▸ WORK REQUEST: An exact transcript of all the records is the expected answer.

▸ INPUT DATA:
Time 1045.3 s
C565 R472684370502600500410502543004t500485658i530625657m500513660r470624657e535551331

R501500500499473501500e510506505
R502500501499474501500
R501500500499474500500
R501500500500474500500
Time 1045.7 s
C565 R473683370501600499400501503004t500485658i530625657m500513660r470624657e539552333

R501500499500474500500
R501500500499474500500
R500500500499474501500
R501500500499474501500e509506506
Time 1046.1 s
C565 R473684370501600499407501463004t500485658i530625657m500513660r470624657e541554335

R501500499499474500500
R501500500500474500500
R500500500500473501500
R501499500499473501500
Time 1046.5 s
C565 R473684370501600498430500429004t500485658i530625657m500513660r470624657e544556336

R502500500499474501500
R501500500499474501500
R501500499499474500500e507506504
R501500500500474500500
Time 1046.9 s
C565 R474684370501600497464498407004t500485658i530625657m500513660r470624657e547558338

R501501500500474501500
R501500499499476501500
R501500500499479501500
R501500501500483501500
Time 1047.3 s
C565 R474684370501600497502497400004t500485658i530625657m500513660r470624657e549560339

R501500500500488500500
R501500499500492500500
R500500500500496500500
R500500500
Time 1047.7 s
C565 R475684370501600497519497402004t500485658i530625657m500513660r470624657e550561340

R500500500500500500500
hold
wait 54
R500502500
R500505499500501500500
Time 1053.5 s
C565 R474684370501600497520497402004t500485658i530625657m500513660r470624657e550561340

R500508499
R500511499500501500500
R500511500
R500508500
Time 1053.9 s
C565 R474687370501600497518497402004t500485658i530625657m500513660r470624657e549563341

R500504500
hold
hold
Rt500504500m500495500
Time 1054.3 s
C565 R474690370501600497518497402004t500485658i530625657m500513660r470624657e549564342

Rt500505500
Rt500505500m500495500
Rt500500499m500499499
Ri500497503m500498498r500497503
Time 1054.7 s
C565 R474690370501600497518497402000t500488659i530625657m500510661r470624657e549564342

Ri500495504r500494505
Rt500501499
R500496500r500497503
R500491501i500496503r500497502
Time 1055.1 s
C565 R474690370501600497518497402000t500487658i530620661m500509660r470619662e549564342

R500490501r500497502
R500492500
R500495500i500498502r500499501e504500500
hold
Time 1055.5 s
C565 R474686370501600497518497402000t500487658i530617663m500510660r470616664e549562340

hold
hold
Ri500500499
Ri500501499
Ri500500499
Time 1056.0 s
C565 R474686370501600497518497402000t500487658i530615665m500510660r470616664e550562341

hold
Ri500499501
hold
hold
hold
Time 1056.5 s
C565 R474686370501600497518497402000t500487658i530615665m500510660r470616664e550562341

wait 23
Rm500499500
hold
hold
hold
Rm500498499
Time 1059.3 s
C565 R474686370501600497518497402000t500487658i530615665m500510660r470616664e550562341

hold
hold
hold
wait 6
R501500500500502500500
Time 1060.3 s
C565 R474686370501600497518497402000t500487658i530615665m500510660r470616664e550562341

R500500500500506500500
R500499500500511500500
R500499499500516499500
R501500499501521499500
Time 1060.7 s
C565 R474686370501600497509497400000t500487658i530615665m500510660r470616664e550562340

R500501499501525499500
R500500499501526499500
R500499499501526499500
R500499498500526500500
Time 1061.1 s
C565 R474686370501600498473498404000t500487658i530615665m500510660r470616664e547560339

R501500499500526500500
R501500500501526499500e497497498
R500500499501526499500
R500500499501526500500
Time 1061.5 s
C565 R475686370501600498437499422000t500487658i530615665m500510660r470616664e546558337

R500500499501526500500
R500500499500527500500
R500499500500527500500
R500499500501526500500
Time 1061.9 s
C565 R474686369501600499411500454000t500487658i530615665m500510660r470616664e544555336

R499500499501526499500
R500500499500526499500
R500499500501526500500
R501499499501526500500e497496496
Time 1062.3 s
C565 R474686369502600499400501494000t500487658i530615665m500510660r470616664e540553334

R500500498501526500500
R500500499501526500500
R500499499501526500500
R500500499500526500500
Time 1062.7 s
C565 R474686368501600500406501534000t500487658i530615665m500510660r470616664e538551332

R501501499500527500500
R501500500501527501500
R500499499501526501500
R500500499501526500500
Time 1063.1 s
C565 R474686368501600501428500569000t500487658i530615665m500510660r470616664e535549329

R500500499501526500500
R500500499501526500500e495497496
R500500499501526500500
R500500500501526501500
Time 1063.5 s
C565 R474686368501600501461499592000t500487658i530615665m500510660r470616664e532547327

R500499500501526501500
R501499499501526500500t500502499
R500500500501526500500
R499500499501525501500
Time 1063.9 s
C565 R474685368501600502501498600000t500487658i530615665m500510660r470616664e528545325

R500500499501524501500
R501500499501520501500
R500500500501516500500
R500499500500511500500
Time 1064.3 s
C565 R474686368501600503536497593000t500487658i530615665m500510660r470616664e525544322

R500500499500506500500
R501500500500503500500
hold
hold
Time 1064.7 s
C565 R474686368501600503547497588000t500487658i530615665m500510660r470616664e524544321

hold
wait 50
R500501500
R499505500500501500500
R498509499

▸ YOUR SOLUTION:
Time 1045.3 s
C565 R472684370502600500410502543004t500485658i530625657m500513660r470624657e535551331

R501500500499473501500e510506505
R502500501499474501500
R501500500499474500500
R501500500500474500500
Time 1045.7 s
C565 R473683370501600499400501503004t500485658i530625657m500513660r470624657e539552333

R501500499500474500500
R501500500499474500500
R500500500499474501500
R501500500499474501500e509506506
Time 1046.1 s
C565 R473684370501600499407501463004t500485658i530625657m500513660r470624657e541554335

R501500499499474500500
R501500500500474500500
R500500500500473501500
R501499500499473501500
Time 1046.5 s
C565 R473684370501600498430500429004t500485658i530625657m500513660r470624657e544556336

R502500500499474501500
R501500500499474501500
R501500499499474500500e507506504
R501500500500474500500
Time 1046.9 s
C565 R474684370501600497464498407004t500485658i530625657m500513660r470624657e547558338

R501501500500474501500
R501500499499476501500
R501500500499479501500
R501500501500483501500
Time 1047.3 s
C565 R474684370501600497502497400004t500485658i530625657m500513660r470624657e549560339

R501500500500488500500
R501500499500492500500
R500500500500496500500
R500500500
Time 1047.7 s
C565 R475684370501600497519497402004t500485658i530625657m500513660r470624657e550561340

R500500500500500500500
hold
wait 54
R500502500
R500505499500501500500
Time 1053.5 s
C565 R474684370501600497520497402004t500485658i530625657m500513660r470624657e550561340

R500508499
R500511499500501500500
R500511500
R500508500
Time 1053.9 s
C565 R474687370501600497518497402004t500485658i530625657m500513660r470624657e549563341

R500504500
hold
hold
Rt500504500m500495500
Time 1054.3 s
C565 R474690370501600497518497402004t500485658i530625657m500513660r470624657e549564342

Rt500505500
Rt500505500m500495500
Rt500500499m500499499
Ri500497503m500498498r500497503
Time 1054.7 s
C565 R474690370501600497518497402000t500488659i530625657m500510661r470624657e549564342

Ri500495504r500494505
Rt500501499
R500496500r500497503
R500491501i500496503r500497502
Time 1055.1 s
C565 R474690370501600497518497402000t500487658i530620661m500509660r470619662e549564342

R500490501r500497502
R500492500
R500495500i500498502r500499501e504500500
hold
Time 1055.5 s
C565 R474686370501600497518497402000t500487658i530617663m500510660r470616664e549562340

hold
hold
Ri500500499
Ri500501499
Ri500500499
Time 1056.0 s
C565 R474686370501600497518497402000t500487658i530615665m500510660r470616664e550562341

hold
Ri500499501
hold
hold
hold
Time 1056.5 s
C565 R474686370501600497518497402000t500487658i530615665m500510660r470616664e550562341

wait 23
Rm500499500
hold
hold
hold
Rm500498499
Time 1059.3 s
C565 R474686370501600497518497402000t500487658i530615665m500510660r470616664e550562341

hold
hold
hold
wait 6
R501500500500502500500
Time 1060.3 s
C565 R474686370501600497518497402000t500487658i530615665m500510660r470616664e550562341

R500500500500506500500
R500499500500511500500
R500499499500516499500
R501500499501521499500
Time 1060.7 s
C565 R474686370501600497509497400000t500487658i530615665m500510660r470616664e550562340

R500501499501525499500
R500500499501526499500
R500499499501526499500
R500499498500526500500
Time 1061.1 s
C565 R474686370501600498473498404000t500487658i530615665m500510660r470616664e547560339

R501500499500526500500
R501500500501526499500e497497498
R500500499501526499500
R500500499501526500500
Time 1061.5 s
C565 R475686370501600498437499422000t500487658i530615665m500510660r470616664e546558337

R500500499501526500500
R500500499500527500500
R500499500500527500500
R500499500501526500500
Time 1061.9 s
C565 R474686369501600499411500454000t500487658i530615665m500510660r470616664e544555336

R499500499501526499500
R500500499500526499500
R500499500501526500500
R501499499501526500500e497496496
Time 1062.3 s
C565 R474686369502600499400501494000t500487658i530615665m500510660r470616664e540553334

R500500498501526500500
R500500499501526500500
R500499499501526500500
R500500499500526500500
Time 1062.7 s
C565 R474686368501600500406501534000t500487658i530615665m500510660r470616664e538551332

R501501499500527500500
R501500500501527501500
R500499499501526501500
R500500499501526500500
Time 1063.1 s
C565 R474686368501600501428500569000t500487658i530615665m500510660r470616664e535549329

R500500499501526500500
R500500499501526500500e495497496
R500500499501526500500
R500500500501526501500
Time 1063.5 s
C565 R474686368501600501461499592000t500487658i530615665m500510660r470616664e532547327

R500499500501526501500
R501499499501526500500t500502499
R500500500501526500500
R499500499501525501500
Time 1063.9 s
C565 R474685368501600502501498600000t500487658i530615665m500510660r470616664e528545325

R500500499501524501500
R501500499501520501500
R500500500501516500500
R500499500500511500500
Time 1064.3 s
C565 R474686368501600503536497593000t500487658i530615665m500510660r470616664e525544322

R500500499500506500500
R501500500500503500500
hold
hold
Time 1064.7 s
C565 R474686368501600503547497588000t500487658i530615665m500510660r470616664e524544321

hold
wait 50
R500501500
R499505500500501500500
R498509499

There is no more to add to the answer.